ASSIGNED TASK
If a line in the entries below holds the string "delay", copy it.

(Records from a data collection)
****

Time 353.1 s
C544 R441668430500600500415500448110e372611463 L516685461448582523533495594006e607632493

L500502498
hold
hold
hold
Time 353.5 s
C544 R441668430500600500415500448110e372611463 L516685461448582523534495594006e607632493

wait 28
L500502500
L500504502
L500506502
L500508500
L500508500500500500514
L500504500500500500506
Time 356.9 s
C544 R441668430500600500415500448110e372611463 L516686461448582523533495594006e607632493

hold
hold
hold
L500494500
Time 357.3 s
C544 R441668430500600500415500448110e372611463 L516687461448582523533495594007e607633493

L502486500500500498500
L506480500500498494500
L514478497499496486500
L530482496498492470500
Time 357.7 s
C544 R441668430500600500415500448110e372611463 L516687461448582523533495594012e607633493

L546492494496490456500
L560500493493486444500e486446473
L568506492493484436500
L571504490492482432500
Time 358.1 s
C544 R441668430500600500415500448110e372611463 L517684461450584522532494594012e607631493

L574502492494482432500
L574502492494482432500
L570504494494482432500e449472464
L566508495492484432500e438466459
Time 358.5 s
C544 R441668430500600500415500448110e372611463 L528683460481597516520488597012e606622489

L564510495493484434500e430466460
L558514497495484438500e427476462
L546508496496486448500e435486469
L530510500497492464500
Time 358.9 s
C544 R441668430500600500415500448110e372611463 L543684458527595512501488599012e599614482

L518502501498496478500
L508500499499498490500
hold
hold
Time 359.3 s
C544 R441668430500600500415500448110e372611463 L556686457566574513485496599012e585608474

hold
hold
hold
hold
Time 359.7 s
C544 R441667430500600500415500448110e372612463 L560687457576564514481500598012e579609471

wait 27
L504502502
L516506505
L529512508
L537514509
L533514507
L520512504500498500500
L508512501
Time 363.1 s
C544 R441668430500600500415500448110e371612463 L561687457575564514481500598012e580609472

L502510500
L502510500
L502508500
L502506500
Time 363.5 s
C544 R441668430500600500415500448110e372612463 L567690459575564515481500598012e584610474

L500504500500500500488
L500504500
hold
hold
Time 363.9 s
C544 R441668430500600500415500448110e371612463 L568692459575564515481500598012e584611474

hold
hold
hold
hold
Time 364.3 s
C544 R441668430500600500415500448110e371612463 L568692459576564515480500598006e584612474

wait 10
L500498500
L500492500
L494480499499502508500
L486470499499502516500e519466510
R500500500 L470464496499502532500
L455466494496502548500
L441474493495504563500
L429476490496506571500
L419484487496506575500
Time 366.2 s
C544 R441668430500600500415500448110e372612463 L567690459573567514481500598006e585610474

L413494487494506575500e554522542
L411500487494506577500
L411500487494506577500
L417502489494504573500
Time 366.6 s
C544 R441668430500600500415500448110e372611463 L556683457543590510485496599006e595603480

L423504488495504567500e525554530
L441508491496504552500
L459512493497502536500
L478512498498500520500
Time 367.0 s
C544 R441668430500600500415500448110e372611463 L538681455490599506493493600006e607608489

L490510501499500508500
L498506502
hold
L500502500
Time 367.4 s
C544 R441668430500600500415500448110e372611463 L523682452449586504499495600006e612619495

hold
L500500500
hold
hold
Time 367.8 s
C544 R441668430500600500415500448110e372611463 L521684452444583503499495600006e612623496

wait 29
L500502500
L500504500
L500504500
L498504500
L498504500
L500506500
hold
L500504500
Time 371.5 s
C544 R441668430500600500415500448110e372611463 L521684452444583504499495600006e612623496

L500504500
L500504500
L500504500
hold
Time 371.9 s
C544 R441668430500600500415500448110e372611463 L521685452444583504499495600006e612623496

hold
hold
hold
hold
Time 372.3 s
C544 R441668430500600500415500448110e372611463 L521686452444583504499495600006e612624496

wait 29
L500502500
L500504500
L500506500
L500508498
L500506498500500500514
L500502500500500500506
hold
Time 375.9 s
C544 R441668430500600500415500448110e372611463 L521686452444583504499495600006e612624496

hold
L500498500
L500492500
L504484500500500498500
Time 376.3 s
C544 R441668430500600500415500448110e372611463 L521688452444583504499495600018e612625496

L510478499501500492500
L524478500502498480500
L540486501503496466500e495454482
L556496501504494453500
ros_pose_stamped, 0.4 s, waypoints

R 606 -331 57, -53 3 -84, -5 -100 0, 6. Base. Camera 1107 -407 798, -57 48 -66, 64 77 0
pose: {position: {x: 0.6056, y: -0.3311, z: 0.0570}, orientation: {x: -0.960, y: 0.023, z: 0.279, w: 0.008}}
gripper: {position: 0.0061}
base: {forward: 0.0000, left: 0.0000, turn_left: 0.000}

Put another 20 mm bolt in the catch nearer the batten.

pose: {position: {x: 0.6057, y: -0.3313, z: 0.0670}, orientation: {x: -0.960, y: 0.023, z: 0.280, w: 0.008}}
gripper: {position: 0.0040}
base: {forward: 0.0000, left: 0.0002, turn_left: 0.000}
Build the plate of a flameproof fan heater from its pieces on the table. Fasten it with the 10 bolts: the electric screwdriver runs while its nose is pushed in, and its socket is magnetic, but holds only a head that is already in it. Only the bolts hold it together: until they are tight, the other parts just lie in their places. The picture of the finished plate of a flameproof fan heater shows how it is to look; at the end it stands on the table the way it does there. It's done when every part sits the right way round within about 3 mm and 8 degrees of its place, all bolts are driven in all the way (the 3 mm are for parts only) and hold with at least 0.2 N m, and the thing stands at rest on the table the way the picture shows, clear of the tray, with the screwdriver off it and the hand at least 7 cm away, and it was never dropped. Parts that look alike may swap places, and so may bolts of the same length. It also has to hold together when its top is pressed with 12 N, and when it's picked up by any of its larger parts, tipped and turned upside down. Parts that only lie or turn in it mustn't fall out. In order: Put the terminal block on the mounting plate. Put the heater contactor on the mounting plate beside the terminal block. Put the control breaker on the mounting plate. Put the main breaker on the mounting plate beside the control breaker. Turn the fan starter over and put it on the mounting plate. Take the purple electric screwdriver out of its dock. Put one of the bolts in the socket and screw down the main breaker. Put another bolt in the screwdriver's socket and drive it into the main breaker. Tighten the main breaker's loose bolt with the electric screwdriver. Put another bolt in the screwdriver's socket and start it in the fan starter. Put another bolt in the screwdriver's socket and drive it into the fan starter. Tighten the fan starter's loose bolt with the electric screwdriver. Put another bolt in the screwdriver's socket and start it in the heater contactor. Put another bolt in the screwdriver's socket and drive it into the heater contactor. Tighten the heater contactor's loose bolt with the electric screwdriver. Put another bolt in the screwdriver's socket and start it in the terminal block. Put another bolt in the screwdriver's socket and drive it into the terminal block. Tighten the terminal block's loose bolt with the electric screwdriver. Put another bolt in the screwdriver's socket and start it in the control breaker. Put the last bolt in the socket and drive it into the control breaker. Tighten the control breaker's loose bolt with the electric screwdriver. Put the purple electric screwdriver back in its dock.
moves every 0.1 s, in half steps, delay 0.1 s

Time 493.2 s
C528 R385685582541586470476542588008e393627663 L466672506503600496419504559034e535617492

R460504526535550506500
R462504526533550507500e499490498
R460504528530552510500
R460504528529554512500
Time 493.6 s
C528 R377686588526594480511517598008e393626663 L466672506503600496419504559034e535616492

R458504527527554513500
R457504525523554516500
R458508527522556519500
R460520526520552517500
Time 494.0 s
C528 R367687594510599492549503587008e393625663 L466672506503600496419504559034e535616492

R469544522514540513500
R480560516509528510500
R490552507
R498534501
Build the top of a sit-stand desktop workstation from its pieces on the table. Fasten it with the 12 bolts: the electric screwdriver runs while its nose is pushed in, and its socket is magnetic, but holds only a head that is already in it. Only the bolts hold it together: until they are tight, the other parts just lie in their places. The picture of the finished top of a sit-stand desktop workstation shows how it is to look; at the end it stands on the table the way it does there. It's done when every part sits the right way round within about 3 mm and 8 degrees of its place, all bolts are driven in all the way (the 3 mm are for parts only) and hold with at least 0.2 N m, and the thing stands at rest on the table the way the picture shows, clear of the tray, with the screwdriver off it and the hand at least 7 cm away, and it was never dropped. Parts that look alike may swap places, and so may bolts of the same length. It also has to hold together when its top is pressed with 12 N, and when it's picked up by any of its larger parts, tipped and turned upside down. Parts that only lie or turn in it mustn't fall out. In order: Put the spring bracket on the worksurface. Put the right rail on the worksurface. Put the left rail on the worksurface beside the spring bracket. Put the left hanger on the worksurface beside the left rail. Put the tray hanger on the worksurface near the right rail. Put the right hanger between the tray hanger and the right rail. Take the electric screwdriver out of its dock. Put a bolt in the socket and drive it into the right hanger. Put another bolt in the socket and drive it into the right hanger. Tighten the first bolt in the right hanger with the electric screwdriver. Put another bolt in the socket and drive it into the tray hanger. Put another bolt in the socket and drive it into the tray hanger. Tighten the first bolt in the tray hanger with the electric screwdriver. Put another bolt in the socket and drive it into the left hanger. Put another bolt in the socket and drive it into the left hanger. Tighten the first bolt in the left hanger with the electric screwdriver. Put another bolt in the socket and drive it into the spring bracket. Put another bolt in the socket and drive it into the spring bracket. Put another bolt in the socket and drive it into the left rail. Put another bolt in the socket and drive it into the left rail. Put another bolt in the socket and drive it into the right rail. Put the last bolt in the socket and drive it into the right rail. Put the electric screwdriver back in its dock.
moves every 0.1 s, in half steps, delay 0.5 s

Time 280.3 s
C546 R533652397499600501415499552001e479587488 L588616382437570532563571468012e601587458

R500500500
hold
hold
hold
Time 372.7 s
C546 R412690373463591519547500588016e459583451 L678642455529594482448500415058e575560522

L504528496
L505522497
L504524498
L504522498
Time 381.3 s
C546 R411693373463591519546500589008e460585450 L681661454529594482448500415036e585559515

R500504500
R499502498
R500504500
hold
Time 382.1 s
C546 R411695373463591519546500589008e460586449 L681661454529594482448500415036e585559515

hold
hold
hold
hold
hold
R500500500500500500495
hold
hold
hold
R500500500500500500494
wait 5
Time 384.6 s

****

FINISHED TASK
moves every 0.1 s, in half steps, delay 0.1 s
moves every 0.1 s, in half steps, delay 0.5 s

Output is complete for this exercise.